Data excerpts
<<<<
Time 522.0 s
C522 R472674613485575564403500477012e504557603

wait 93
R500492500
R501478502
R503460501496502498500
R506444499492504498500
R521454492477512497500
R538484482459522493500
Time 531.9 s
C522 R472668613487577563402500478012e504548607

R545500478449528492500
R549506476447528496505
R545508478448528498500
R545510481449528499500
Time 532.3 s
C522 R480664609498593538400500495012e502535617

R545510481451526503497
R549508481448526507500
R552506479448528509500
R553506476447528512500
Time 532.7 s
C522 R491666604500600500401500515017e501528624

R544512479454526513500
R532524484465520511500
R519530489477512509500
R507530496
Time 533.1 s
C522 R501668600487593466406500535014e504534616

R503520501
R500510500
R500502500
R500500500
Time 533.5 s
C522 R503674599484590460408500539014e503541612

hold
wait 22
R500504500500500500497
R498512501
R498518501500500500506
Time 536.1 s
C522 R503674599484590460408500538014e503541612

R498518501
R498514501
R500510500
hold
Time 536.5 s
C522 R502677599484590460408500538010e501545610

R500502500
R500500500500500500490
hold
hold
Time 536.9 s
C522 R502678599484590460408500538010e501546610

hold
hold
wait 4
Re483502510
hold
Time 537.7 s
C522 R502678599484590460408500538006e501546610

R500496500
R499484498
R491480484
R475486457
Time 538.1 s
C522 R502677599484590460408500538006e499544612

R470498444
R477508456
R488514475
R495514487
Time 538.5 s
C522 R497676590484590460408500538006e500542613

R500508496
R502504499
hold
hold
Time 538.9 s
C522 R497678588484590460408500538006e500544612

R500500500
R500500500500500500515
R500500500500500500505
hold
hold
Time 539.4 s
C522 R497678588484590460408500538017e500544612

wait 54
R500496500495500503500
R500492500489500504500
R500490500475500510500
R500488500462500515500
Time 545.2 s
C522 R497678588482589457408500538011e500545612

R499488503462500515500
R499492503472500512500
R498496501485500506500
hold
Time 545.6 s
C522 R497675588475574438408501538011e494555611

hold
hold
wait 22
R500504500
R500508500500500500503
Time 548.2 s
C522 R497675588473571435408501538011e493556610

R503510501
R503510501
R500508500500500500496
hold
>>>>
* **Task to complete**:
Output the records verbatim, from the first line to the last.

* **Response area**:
Time 522.0 s
C522 R472674613485575564403500477012e504557603

wait 93
R500492500
R501478502
R503460501496502498500
R506444499492504498500
R521454492477512497500
R538484482459522493500
Time 531.9 s
C522 R472668613487577563402500478012e504548607

R545500478449528492500
R549506476447528496505
R545508478448528498500
R545510481449528499500
Time 532.3 s
C522 R480664609498593538400500495012e502535617

R545510481451526503497
R549508481448526507500
R552506479448528509500
R553506476447528512500
Time 532.7 s
C522 R491666604500600500401500515017e501528624

R544512479454526513500
R532524484465520511500
R519530489477512509500
R507530496
Time 533.1 s
C522 R501668600487593466406500535014e504534616

R503520501
R500510500
R500502500
R500500500
Time 533.5 s
C522 R503674599484590460408500539014e503541612

hold
wait 22
R500504500500500500497
R498512501
R498518501500500500506
Time 536.1 s
C522 R503674599484590460408500538014e503541612

R498518501
R498514501
R500510500
hold
Time 536.5 s
C522 R502677599484590460408500538010e501545610

R500502500
R500500500500500500490
hold
hold
Time 536.9 s
C522 R502678599484590460408500538010e501546610

hold
hold
wait 4
Re483502510
hold
Time 537.7 s
C522 R502678599484590460408500538006e501546610

R500496500
R499484498
R491480484
R475486457
Time 538.1 s
C522 R502677599484590460408500538006e499544612

R470498444
R477508456
R488514475
R495514487
Time 538.5 s
C522 R497676590484590460408500538006e500542613

R500508496
R502504499
hold
hold
Time 538.9 s
C522 R497678588484590460408500538006e500544612

R500500500
R500500500500500500515
R500500500500500500505
hold
hold
Time 539.4 s
C522 R497678588484590460408500538017e500544612

wait 54
R500496500495500503500
R500492500489500504500
R500490500475500510500
R500488500462500515500
Time 545.2 s
C522 R497678588482589457408500538011e500545612

R499488503462500515500
R499492503472500512500
R498496501485500506500
hold
Time 545.6 s
C522 R497675588475574438408501538011e494555611

hold
hold
wait 22
R500504500
R500508500500500500503
Time 548.2 s
C522 R497675588473571435408501538011e493556610

R503510501
R503510501
R500508500500500500496
hold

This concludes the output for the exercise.